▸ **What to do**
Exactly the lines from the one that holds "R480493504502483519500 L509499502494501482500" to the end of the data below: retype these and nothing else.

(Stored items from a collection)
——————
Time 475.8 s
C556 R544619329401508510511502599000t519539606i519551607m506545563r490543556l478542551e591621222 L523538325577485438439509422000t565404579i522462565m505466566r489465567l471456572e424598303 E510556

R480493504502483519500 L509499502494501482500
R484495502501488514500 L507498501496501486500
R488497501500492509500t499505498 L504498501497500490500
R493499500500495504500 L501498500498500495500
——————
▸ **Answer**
R480493504502483519500 L509499502494501482500
R484495502501488514500 L507498501496501486500
R488497501500492509500t499505498 L504498501497500490500
R493499500500495504500 L501498500498500495500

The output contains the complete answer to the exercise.